- Tanker general view

Class overview
- Name: 414N Russian: 414Н

General characteristics
- Class & type: Oil tanker
- Capacity: 600 tons of oil
- Notes: River tank ship

= Design 414N tankers =

414N 414Н is a river tank ship class, developed in Russia in 1962. The class 414 is one of the classes of the SPN ship project.
These tankers have capacity of 600 tons and are used for oil transportation on the superficial rivers of Siberia (basically Lena River).
== SPN-673 ==
This tanker belonged to the Kirenskaya repair-operational base in Kirensk and was equipped for oil transportation.
The captain of the vessel at the moment of incident was Bulgakov Victor Vasilevich.
On October 13, 2009, the tanker, carrying a cargo of 496 tons of diesel fuel, was close to Ichera settlement on the Lena River when the steering refused to respond, causing the ship to run into a flooded barge.

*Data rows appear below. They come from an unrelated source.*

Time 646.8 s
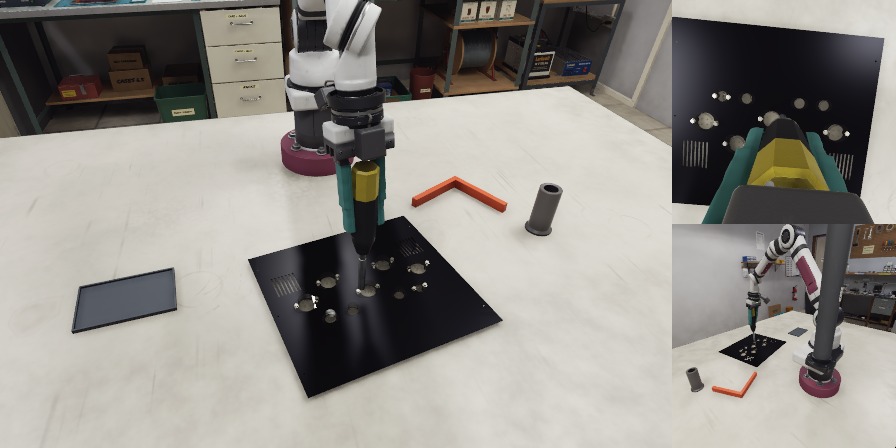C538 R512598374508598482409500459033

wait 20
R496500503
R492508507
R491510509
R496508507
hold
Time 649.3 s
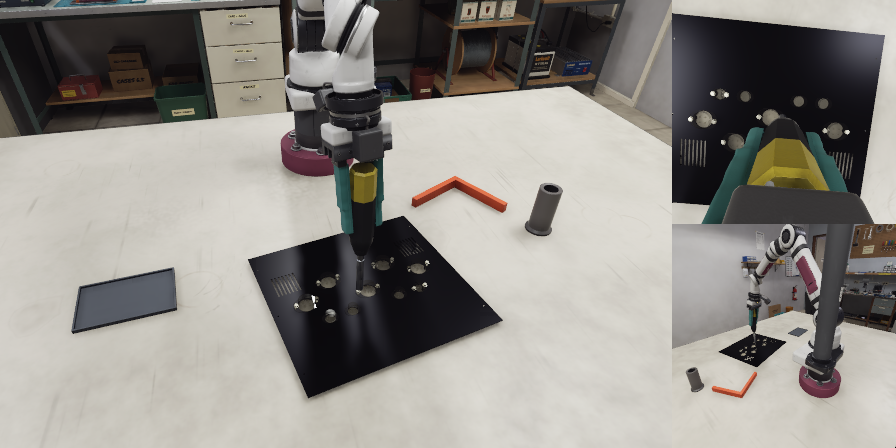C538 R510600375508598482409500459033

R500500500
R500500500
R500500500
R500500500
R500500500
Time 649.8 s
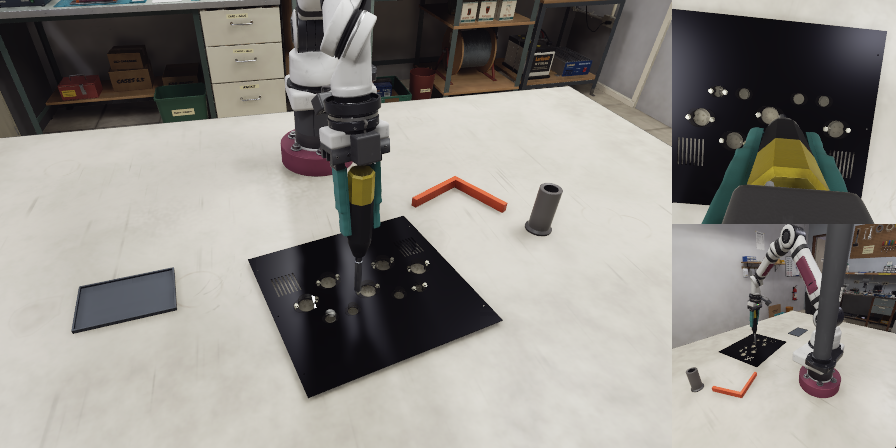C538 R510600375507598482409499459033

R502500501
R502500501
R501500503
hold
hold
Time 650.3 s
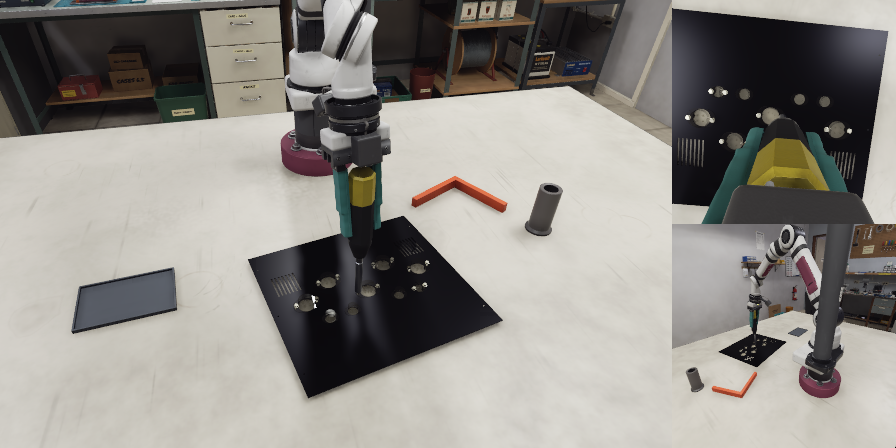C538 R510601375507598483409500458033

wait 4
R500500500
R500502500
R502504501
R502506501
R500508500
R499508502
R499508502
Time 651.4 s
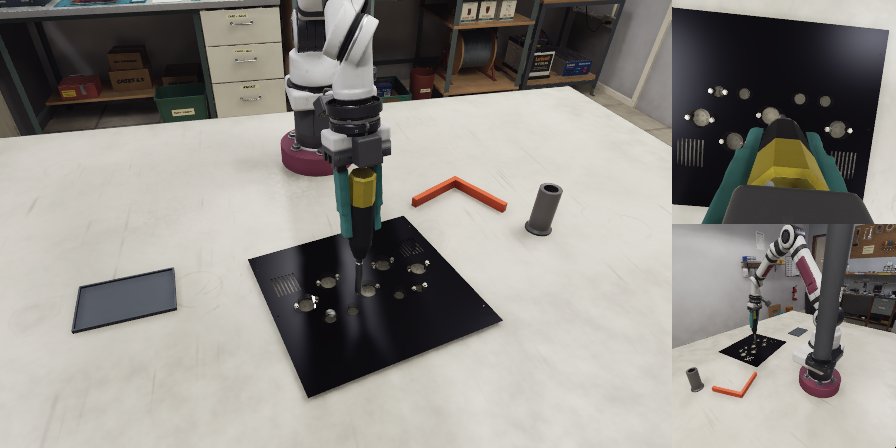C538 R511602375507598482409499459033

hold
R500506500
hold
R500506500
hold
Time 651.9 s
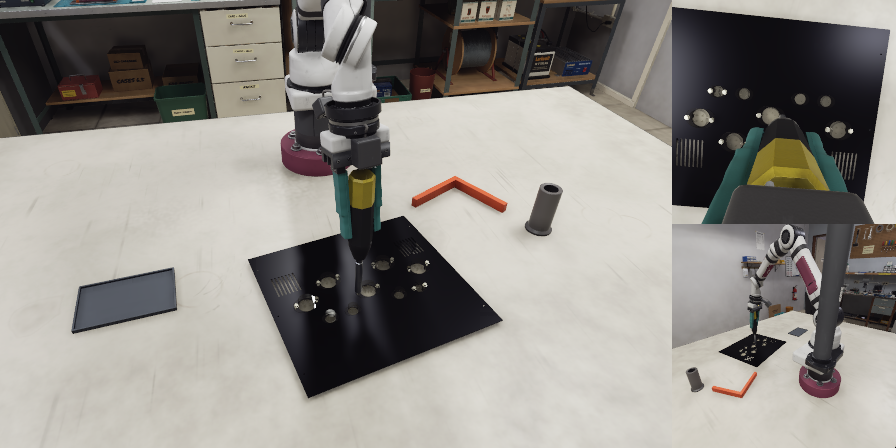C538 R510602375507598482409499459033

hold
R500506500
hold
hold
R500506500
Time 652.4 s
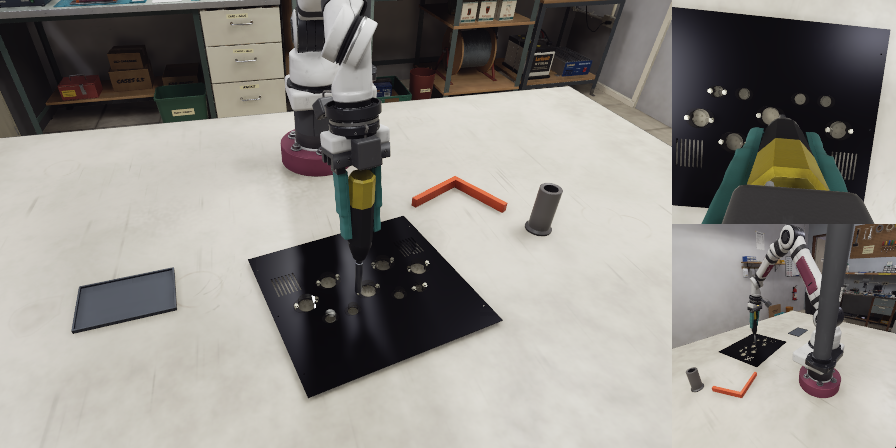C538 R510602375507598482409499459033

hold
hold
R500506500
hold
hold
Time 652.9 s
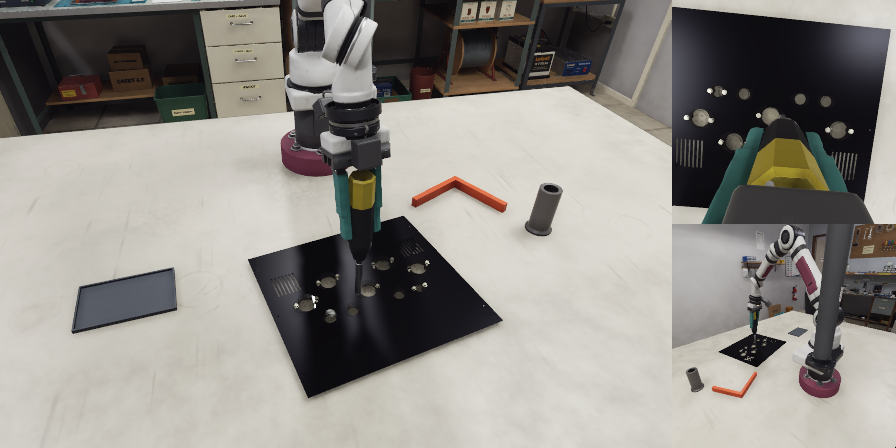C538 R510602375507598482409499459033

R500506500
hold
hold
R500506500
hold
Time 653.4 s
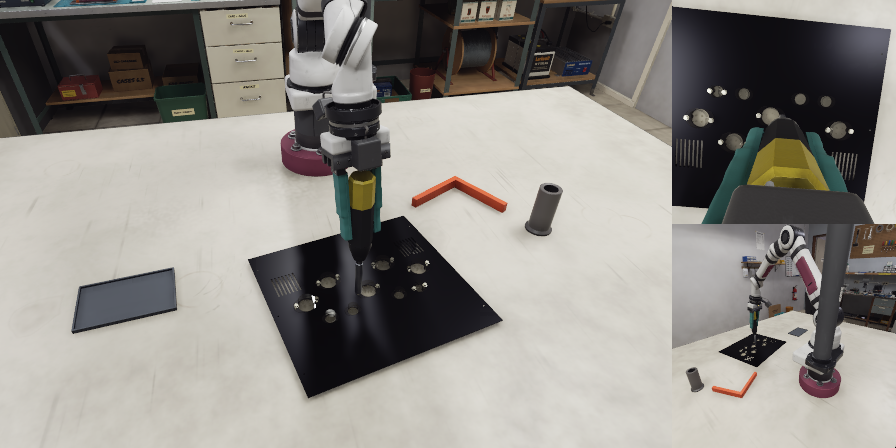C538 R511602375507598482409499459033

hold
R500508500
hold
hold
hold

There were no injuries, after the cargo was swapped to the "Capitan Verkhoturov" tanker and sent to its destination, 18 people and 3 other vessels took part in refloating the ship.
Initially it was believed the ship was not damaged, but after surveying the refloated ship it was found that the bottom of the ship and the empty storage tanks 11 and 12 were damaged.
The ship was removed from the bank at 2:00 on October 16 and towed off for survey in Kirensk by steam-ship "Zcuya".

As a result of the investigation into the circumstances of the incident it was found that a failure to report a danger by the steam-ship "Captain Ineshin" meant that the tanker hit the barge.
The investigation determined three guilty parties:
- The captain of tanker SPN-673 had withdrawn from management of the vessel and had not transferred command of a vessel to the senior assistant.
- The senior assistant SPN-673 did not promptly report the accident to the ship-owner and the emergency services.
- The captain of the steam-ship "Captain Ineshin", had not given necessary warning about a dangerous area, and after the incident did not stop to provide assistance.
All of them received fines, the money was spent by the Osetrovsky transport public prosecutor.

== SPN-705 ==
This tanker belonged to the Yakut river shipping company and had been equipped to transport natural gasoline traversing Indigirka and Moma River to deliver fuel from Belaya Gora to Moma Airport.
On June 28, 1996, at 11:00 there was an explosion on the ship, causing a large fire.
At 12:00 fire boats and auxiliary vessels from port Belaya Gora arrived along with fire-engines on the coast although the fire was not fully extinguished till 17.30. The explosion created a large hole in the tanker which sank shortly after the fire was put out.
The fire caused the death of ship mechanic Victor Firstov, and captain of the tanker Jury Grabkin was severely wounded. The other five crew members were uninjured.